Ce rapport est perçu de manière complètement déformée dans la conscience fétichisée de la société de travail, et même jusque chez les « critiques du capitalisme “ traditionnels de droite comme de gauche. Fixés sur le fantôme du travail anobli en condition d’existence positive et transhistorique, ceux-ci confondent systématiquement cause et effet. Le fait que l’expansion spéculative des marchés financiers ajourne provisoirement la crise passe alors pour la cause de la crise. Les “ méchants spéculateurs « , affirme-t-on avec plus ou moins d’affolement, seraient en train de détruire toute cette merveilleuse société de travail parce que, pour le plaisir, ils jetteraient par la fenêtre tout ce “ bon argent « , dont il y aurait “ bien assez « , au lieu de l’investir sagement et solidement dans de magnifiques “ emplois “ afin qu’une humanité ilote, obsédée de travail, puisse continuer à jouir du “ plein-emploi « .

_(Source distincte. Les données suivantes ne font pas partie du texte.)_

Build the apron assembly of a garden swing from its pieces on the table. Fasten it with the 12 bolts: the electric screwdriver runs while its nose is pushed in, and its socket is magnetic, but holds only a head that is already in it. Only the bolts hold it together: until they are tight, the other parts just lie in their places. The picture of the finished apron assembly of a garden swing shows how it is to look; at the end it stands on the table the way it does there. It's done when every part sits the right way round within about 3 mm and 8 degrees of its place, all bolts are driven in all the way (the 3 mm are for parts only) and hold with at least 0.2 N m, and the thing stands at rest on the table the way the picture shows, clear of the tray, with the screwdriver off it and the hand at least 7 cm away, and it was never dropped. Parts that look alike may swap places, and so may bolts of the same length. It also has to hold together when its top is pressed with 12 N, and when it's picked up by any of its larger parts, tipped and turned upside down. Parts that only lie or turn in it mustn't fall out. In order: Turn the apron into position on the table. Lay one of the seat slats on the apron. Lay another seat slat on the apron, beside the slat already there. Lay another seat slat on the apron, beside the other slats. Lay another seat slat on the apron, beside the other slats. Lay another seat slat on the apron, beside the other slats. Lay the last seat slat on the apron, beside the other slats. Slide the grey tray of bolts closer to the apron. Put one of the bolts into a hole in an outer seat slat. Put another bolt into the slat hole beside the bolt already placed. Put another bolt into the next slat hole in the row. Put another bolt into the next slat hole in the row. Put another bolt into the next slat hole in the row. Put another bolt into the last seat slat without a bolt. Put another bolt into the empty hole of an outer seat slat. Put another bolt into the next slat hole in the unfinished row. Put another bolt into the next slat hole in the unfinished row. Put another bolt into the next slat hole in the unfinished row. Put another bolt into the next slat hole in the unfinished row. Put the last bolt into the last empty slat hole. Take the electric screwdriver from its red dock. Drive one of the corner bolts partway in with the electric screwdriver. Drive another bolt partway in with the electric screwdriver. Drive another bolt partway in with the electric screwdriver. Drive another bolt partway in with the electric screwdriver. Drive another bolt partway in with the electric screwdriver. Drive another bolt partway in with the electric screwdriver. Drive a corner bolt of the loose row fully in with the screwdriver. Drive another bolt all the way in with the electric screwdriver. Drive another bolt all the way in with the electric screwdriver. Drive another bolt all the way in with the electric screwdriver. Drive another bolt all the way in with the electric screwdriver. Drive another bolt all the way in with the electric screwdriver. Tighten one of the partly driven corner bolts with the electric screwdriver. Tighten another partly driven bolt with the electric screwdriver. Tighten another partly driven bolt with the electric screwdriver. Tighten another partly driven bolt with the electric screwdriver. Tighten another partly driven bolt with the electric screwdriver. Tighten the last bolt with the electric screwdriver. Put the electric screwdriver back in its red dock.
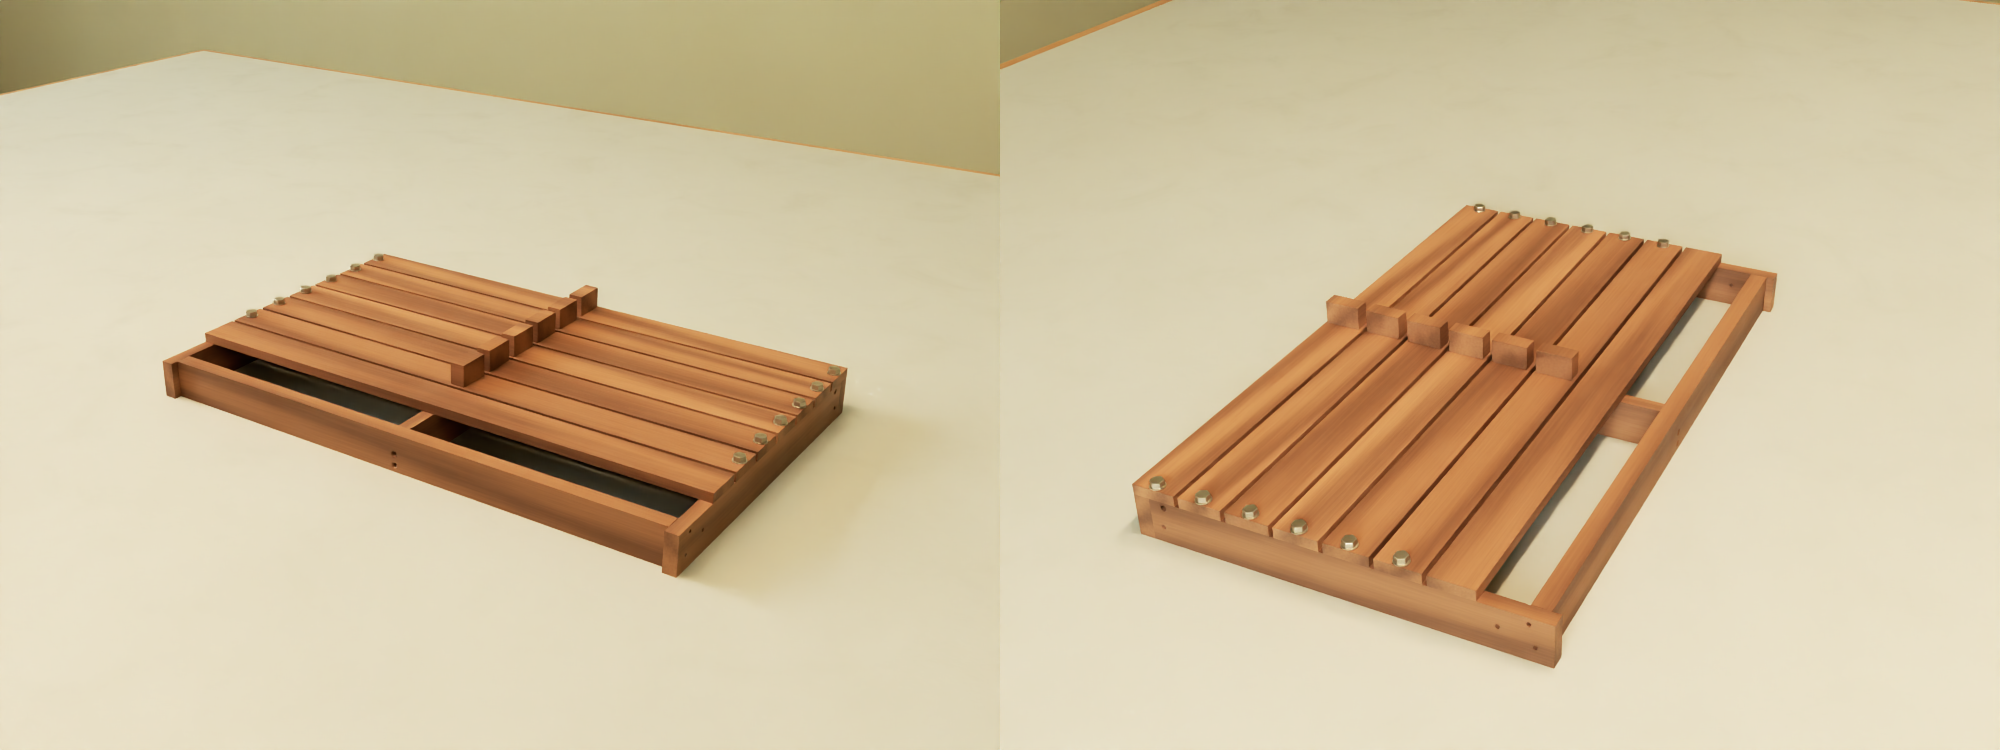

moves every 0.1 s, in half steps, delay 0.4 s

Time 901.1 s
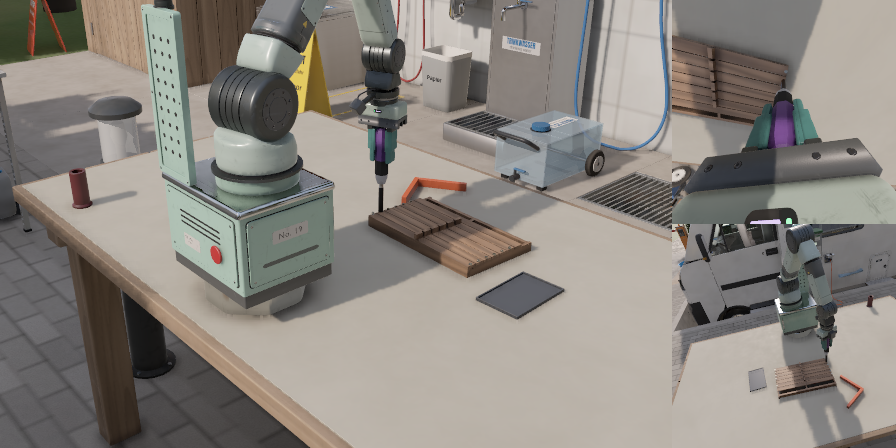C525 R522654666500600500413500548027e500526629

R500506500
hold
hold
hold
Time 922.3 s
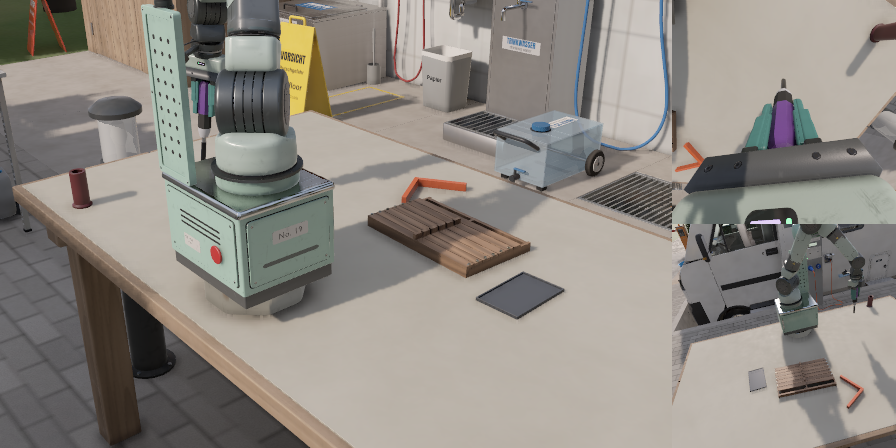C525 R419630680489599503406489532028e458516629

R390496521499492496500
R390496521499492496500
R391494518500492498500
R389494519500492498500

Ces gens-là ne veulent pas comprendre que ce n’est pas la spéculation qui a causé l’arrêt des investissements réels, mais que ceux-ci étaient déjà devenus non rentables à cause de la troisième révolution industrielle et que l’envolée spéculative n’en est qu’un symptôme. Depuis bien longtemps, l’argent, qui circule en quantité apparemment inépuisable, n’est plus “ bon « , même au sens capitaliste ; il n’est plus que l’“ air “ chaud avec lequel on a gonflé la bulle spéculative. Toute tentative de dégonfler cette bulle par un quelconque projet d’imposition (“ taxe Tobin « , etc.) afin d’orienter à nouveau le capital-argent vers les moulins de la société de travail, « bons “ et bien “ réels « , aboutira seulement à faire crever la bulle encore plus vite.

On préfère diaboliser “ les spéculateurs “ au lieu de comprendre qu’inexorablement nous devenons tous non rentables et que c’est le critère de la rentabilité même ainsi que ses bases, qui sont celles de la société de travail, qu’il faut attaquer comme obsolètes. Cette image de l’ennemi à bon marché, tous la cultivent : les extrémistes de droite et les autonomes, les braves syndicalistes et les nostalgiques du keynésianisme, les théologiens sociaux et les animateurs de télévision, bref tous les apôtres du “ travail honnête « . Très rares sont ceux qui comprennent que, de là à remobiliser la folie antisémite, il n’y a qu’un pas : invoquer le capital réel “ créateur “ et d’extraction nationale contre le capital financier “ accapareur « , “ juif “ et international risque de devenir le dernier mot de la Gauche de l’Emploi intellectuellement aux abois. De toute façon, c’est déjà le dernier mot de la Droite de l’Emploi par nature raciste, antisémite et anti-américaine


« Dès que le travail, sous sa forme immédiate, a cessé d’être la source principale de la richesse, le temps de travail cesse et doit cesser d’être sa mesure, et la valeur d’échange cesse donc aussi d’être la mesure de la valeur d’usage. […] La production basée sur la valeur d’échange s’effondre de ce fait, et le procès de production matériel immédiat se voit lui-même dépouillé de sa forme mesquine et contradictoire ».